Tobacco smoking, blood group, spices and other factors that were suspected to cause ulcers until late in the 20th century, are actually of relatively minor importance in the development of peptic ulcers.[1]
Glucocorticoids lead to atrophy of all epithelial tissues. Their role in ulcerogenesis is relatively small.
There is debate as to whether Stress in the psychological sense can influence the development of peptic ulcers (see Stress and ulcers above). Burns and head trauma, however, can lead to "stress ulcers", and it is reported in many patients who are on mechanical ventilation.
Smoking leads to atherosclerosis and vascular spasms, causing vascular insufficiency and promoting the development of ulcers through ischemia.
Overuse of laxatives is also known to cause peptic ulcers.

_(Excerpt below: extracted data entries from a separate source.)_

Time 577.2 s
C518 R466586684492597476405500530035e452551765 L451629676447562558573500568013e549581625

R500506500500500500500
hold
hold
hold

A family history is often present in duodenal ulcers, especially when blood group O is also present. Inheritance appears to be unimportant in gastric ulcers.
Gastrinomas (Zollinger-Ellison syndrome), rare gastrin-secreting tumors, cause multiple and difficult to heal ulcers.
Gross Pathology
Gastric ulcers are most often localized on the lesser curvature of the stomach. The ulcer is a round to oval parietal defect ("hole"), 2 to 4 cm diameter, with a smooth base and perpendicular borders. These borders are not elevated or irregular as in the ulcerative form of gastric cancer. Surrounding mucosa may present radial folds, as a consequence of the parietal scarring.
Microscopic Pathology
A gastric peptic ulcer is a mucosal defect which penetrates the muscularis mucosae and muscularis propria, produced by acid-pepsin aggression. Ulcer margins are perpendicular and present chronic gastritis. During the active phase, the base of the ulcer shows 4 zones: inflammatory exudate, fibrinoid necrosis, granulation tissue and fibrous tissue. The fibrous base of the ulcer may contain vessels with thickened wall or with thrombosis.[2]
References
- ↑ For nearly 100 years, scientists and doctors thought that ulcers were caused by stress, spicy food, and alcohol. Treatment involved bed rest and a bland diet. Later, researchers added stomach acid to the list of causes and began treating ulcers with antacids.National Digestive Diseases Information Clearinghouse
- ↑ "ATLAS OF PATHOLOGY". Retrieved 2007-08-26.